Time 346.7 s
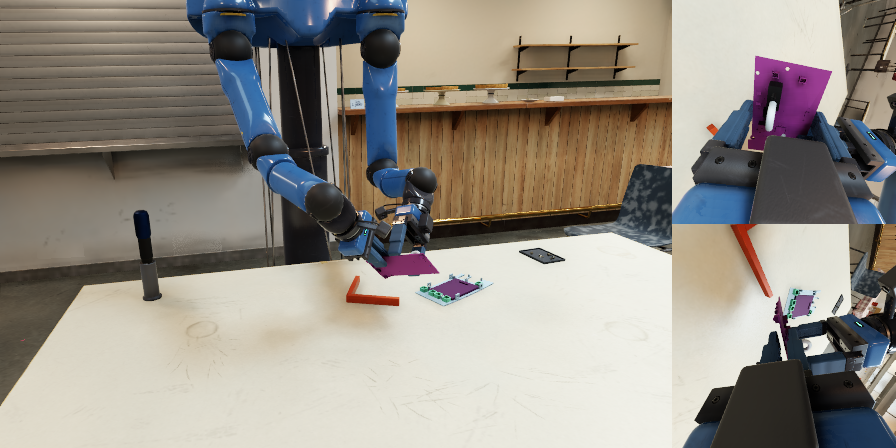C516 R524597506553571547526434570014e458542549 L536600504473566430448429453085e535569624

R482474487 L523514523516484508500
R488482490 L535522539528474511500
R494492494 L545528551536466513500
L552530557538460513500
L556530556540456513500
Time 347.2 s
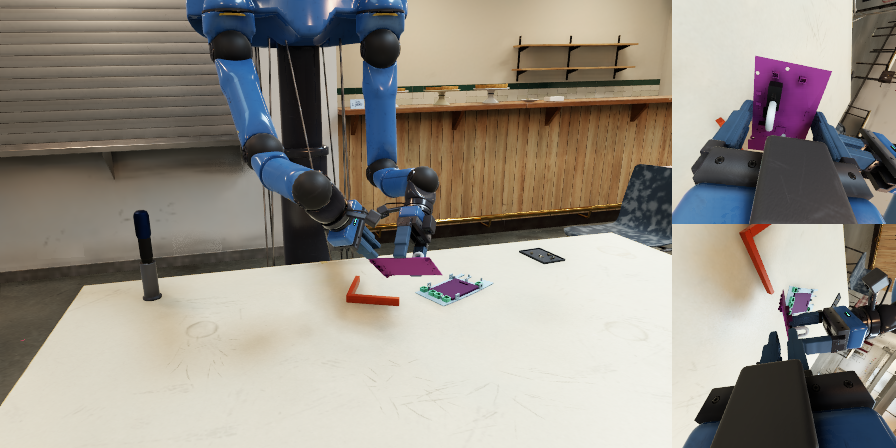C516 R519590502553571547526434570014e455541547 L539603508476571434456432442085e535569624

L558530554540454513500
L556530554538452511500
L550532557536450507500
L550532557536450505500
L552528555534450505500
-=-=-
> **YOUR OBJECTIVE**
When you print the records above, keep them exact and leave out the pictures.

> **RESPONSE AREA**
Time 346.7 s
C516 R524597506553571547526434570014e458542549 L536600504473566430448429453085e535569624

R482474487 L523514523516484508500
R488482490 L535522539528474511500
R494492494 L545528551536466513500
L552530557538460513500
L556530556540456513500
Time 347.2 s
C516 R519590502553571547526434570014e455541547 L539603508476571434456432442085e535569624

L558530554540454513500
L556530554538452511500
L550532557536450507500
L550532557536450505500
L552528555534450505500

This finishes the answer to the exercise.